Во всех своих фильмах Звягинцев прибегает к соположению городского (или населенного) и природного пространств, демонстрируя причастность к неким бессознательным, даже хищническим началам, – общечеловеческое естество, присущее как персонажам, так и зрителям. В фильме «Нелюбовь» пограничной точкой встречи противоборствующих сил «обитаемого» и «необитаемого» служит заброшенный с советских времен дом культуры, где прячется пропавший мальчик, – «культурный дворец», превращенный безнадзорностью и временем в амбивалентную зону, не вполне обжитую и не вполне дикую. Зритель, осознающий культурную и политическую символику этого полуразрушенного объекта, посредством фильма приобщается к коллективной памяти и, таким образом, приглашается мыслить в определенном направлении, параллельно с фильмом Звягинцева.

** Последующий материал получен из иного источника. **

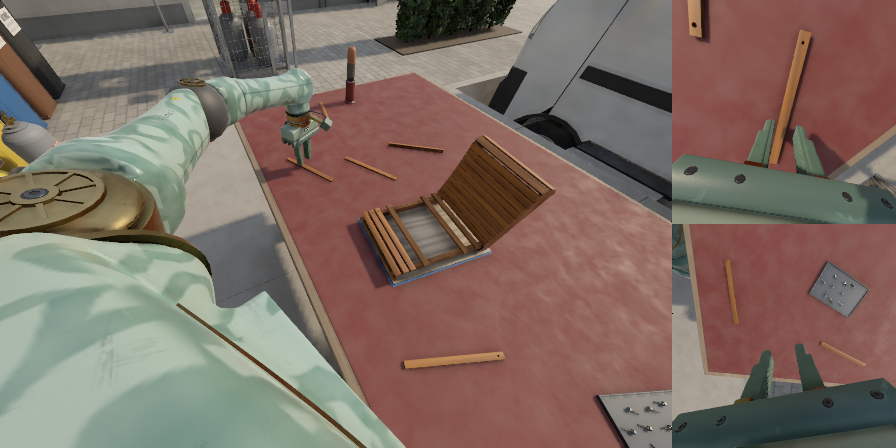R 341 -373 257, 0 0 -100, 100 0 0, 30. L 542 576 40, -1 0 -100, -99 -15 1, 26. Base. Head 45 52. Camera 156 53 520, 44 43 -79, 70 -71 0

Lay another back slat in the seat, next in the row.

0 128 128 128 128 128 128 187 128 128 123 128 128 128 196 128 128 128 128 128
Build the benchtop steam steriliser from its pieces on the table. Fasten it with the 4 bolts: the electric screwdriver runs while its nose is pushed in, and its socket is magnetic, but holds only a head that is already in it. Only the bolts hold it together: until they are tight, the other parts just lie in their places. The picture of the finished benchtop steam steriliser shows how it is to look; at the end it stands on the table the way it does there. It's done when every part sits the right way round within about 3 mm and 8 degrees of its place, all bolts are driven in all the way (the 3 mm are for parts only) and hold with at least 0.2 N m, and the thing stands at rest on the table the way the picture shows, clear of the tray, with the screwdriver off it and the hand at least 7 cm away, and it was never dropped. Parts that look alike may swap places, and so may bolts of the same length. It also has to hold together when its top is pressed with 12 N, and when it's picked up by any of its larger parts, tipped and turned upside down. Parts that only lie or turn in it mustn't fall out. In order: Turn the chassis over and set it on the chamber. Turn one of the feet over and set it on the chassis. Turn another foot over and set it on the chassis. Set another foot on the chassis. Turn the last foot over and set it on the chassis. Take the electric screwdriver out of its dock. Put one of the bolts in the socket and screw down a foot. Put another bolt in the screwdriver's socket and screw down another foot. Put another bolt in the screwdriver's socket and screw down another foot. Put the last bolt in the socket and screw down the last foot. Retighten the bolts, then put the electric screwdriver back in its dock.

Если у Звягинцева и есть нечто общее с А. Балабановым, то это то, что творчество обоих режиссеров можно рассматривать как разновидность экстремального туризма по местам катастрофы, причем не только по затерянным пространствам российских задворок и провинциальных городков, но и по тем самым общим теневым зонам человеческого сознания.
Рассматривая фильмы Звягинцева в совокупности, можно заметить между ними немало сходства как в эстетическом, так и в сюжетном плане. Эти общие черты придают его режиссуре универсальный характер, и нетрудно выделить приемы, с помощью которых во всех его фильмах трактуется более или менее инвариантная тема. С одной стороны, сходство проявляется в его склонности выбирать одних и тех же актеров, повторять в разных фильмах одни и те же мотивы и мизансцены[107]

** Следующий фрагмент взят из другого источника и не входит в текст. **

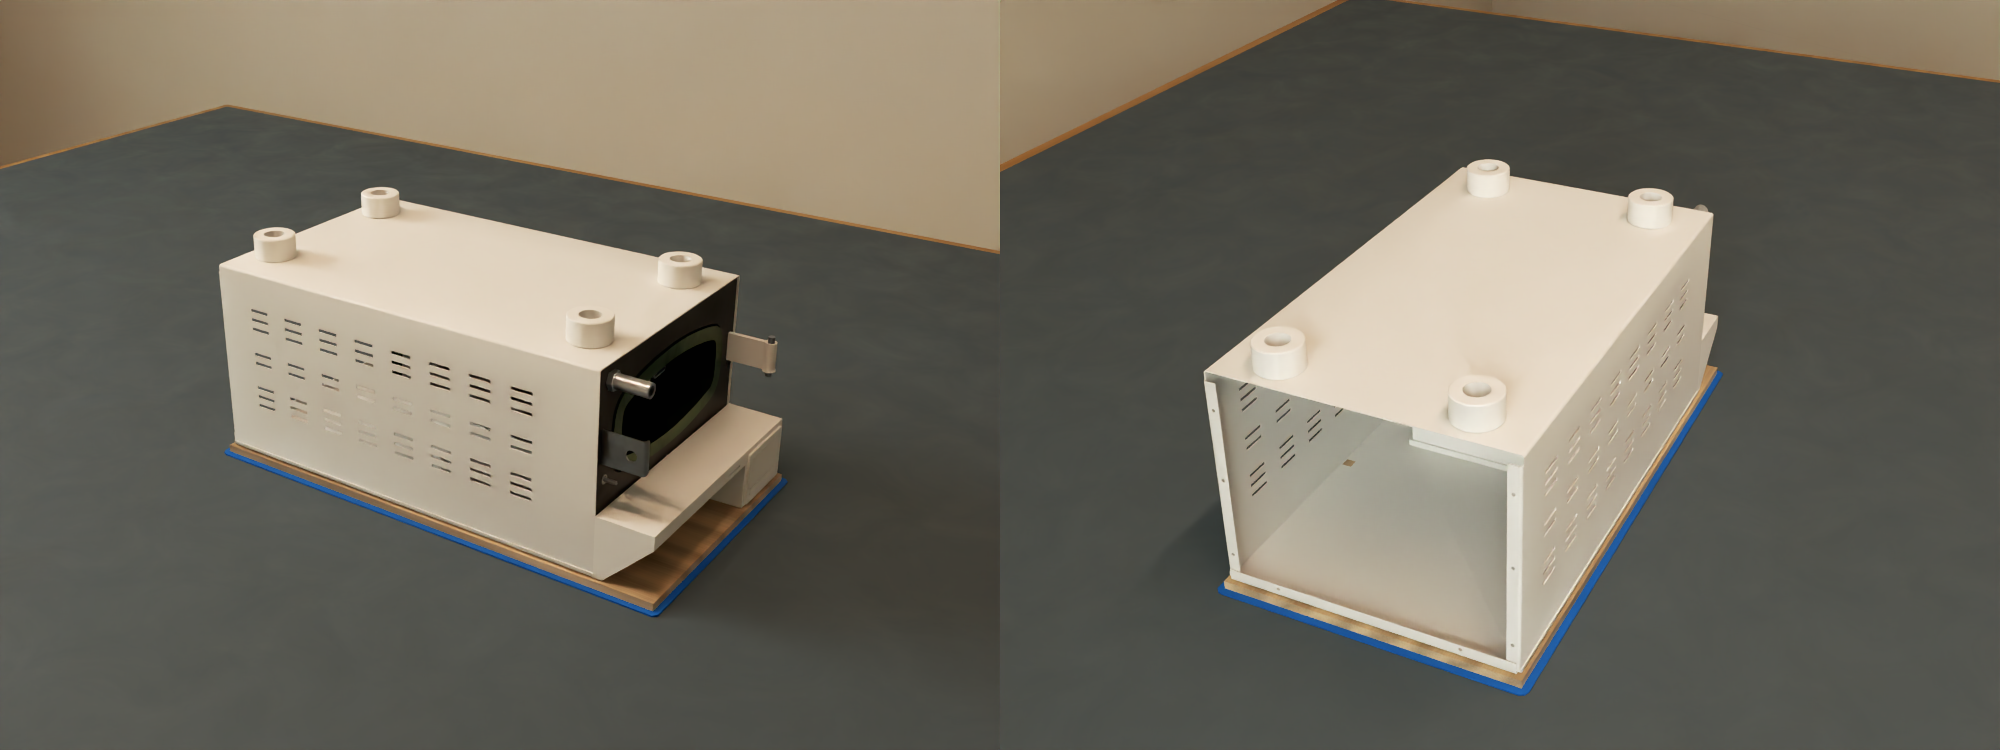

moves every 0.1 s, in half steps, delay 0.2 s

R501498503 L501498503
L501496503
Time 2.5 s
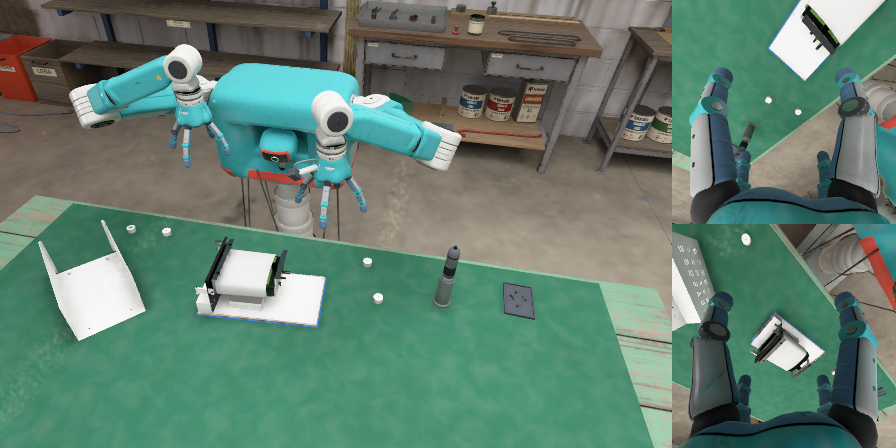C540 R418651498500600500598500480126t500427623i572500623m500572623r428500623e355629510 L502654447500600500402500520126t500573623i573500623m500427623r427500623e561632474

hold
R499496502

. С другой стороны, универсальный характер, присущий его фильмам, явно выходит за рамки индивидуального выбора и может объясняться самим настроением, порождаемым его кинематографической грамматикой, или, выражаясь конкретнее, тем, что все его фильмы отражают определенный способ мышления.Согласно С. Кавеллу, который рассматривает философию кино через призму идей Л. Витгенштейна и философии языка, киноискусство способно воспроизводить многие свойства человеческого сознания. Оно воспроизводит интенциональность своей технической многомерностью (изображение, монтаж, звук); рефлексивность, поскольку размышляет о себе и об окружающем мире; спонтанность, так как способно затрагивать философские проблемы, открывая их вновь и вновь, до бесконечности [Cavell 2005:190]. Таким образом, утверждает Кавелл, можно говорить о кино как о типе мышления; вызвав в нас зрительский интерес, кино побуждает нас думать параллельно с фильмом. Один из способов, которым кинофильм способен мыслить, продолжает Кавелл, заключается в том, что он помогает нам открывать самих себя[108]

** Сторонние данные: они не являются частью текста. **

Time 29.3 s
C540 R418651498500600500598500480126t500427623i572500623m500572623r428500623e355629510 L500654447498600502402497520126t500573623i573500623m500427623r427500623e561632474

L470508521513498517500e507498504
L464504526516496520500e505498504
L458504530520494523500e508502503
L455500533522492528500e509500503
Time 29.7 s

. Когда Дж. Карвальо заявляет, что «произведение искусства мыслит», он имеет в виду не только то, что искусство способствует преодолению неопределенности в наших собственных мыслительных процессах, но и то, что само произведение искусства становится площадкой для размышлений; или, выражаясь радикальнее, «произведение искусства мыслит, когда оно заставляет нас думать» [Carvalho 2019: 14]. Если мы рассмотрим под этим углом зрения эстетику Звягинцева, то увидим сам способ мышления о мире и о себе, представленный режиссером с помощью цельности кинематографического видения, благодаря которому каждый отдельный фильм в его творчестве служит очередным шагом в одном и том же направлении познания.Говоря о своей личной позиции по отношению к кино и, шире, к обществу, Звягинцев регулярно упоминает имя Мамардашвили. В одном из интервью 2009 года он говорит:
Мне хочется верить, и, возможно, вера эта наивна, что за человека еще можно бороться. Мне ближе позиция некоторых представителей уходящего от нас поколения, буквально тающего на глазах, позиция, которую Мераб Мамардашвили сформулировал так: «Человек – это усилие быть человеком» [Матизен 2009].
В последующее десятилетие Звягинцев еще не раз процитирует эти слова из эссе Мамардашвили 1988 года «Европейская ответственность», иногда дословно, иногда перефразируя цитату и формулируя мысль своими словами [см. Звягинцев 2017а]. В 2017 году, после премьеры фильма «Нелюбовь», он дважды процитировал это высказывание, изложив мысль Мамардашвили о человеке следующим образом: «мера человечности определяется собственной внутренней работой… собственным, не зависящим ни от чего, ни от кого, ни от каких авторитетов, ни от каких обстоятельств, собственное усилие быть человеком» [Там же].